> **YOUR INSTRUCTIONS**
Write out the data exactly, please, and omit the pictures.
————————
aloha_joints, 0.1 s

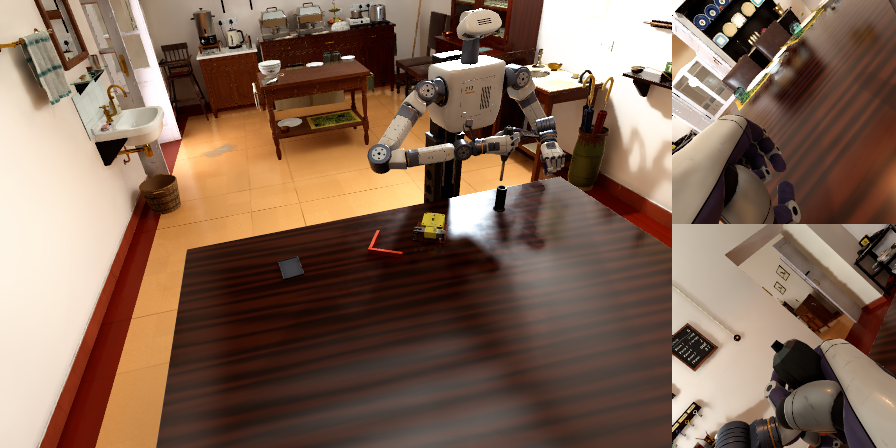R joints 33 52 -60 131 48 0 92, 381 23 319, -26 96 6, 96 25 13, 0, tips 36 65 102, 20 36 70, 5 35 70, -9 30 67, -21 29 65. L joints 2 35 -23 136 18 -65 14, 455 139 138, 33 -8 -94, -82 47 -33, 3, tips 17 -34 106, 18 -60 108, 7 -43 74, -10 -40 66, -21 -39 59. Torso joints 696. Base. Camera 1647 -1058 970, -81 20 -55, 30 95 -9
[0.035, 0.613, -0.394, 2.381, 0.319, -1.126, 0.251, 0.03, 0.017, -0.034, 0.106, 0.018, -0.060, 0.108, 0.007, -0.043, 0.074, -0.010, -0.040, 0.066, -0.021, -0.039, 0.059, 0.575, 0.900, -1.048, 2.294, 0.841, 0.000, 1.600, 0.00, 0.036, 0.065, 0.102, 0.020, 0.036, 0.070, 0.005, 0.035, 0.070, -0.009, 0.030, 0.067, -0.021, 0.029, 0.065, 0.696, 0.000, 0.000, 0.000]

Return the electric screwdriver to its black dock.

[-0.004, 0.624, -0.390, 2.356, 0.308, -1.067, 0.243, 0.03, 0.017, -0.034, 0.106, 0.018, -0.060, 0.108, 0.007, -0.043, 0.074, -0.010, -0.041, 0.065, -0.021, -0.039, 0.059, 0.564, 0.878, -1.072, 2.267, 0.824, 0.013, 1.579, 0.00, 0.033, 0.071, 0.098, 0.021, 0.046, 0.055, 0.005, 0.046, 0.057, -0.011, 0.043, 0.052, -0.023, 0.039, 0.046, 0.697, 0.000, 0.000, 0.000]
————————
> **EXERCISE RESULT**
aloha_joints, 0.1 s

R joints 33 52 -60 131 48 0 92, 381 23 319, -26 96 6, 96 25 13, 0, tips 36 65 102, 20 36 70, 5 35 70, -9 30 67, -21 29 65. L joints 2 35 -23 136 18 -65 14, 455 139 138, 33 -8 -94, -82 47 -33, 3, tips 17 -34 106, 18 -60 108, 7 -43 74, -10 -40 66, -21 -39 59. Torso joints 696. Base. Camera 1647 -1058 970, -81 20 -55, 30 95 -9
[0.035, 0.613, -0.394, 2.381, 0.319, -1.126, 0.251, 0.03, 0.017, -0.034, 0.106, 0.018, -0.060, 0.108, 0.007, -0.043, 0.074, -0.010, -0.040, 0.066, -0.021, -0.039, 0.059, 0.575, 0.900, -1.048, 2.294, 0.841, 0.000, 1.600, 0.00, 0.036, 0.065, 0.102, 0.020, 0.036, 0.070, 0.005, 0.035, 0.070, -0.009, 0.030, 0.067, -0.021, 0.029, 0.065, 0.696, 0.000, 0.000, 0.000]

Return the electric screwdriver to its black dock.

[-0.004, 0.624, -0.390, 2.356, 0.308, -1.067, 0.243, 0.03, 0.017, -0.034, 0.106, 0.018, -0.060, 0.108, 0.007, -0.043, 0.074, -0.010, -0.041, 0.065, -0.021, -0.039, 0.059, 0.564, 0.878, -1.072, 2.267, 0.824, 0.013, 1.579, 0.00, 0.033, 0.071, 0.098, 0.021, 0.046, 0.055, 0.005, 0.046, 0.057, -0.011, 0.043, 0.052, -0.023, 0.039, 0.046, 0.697, 0.000, 0.000, 0.000]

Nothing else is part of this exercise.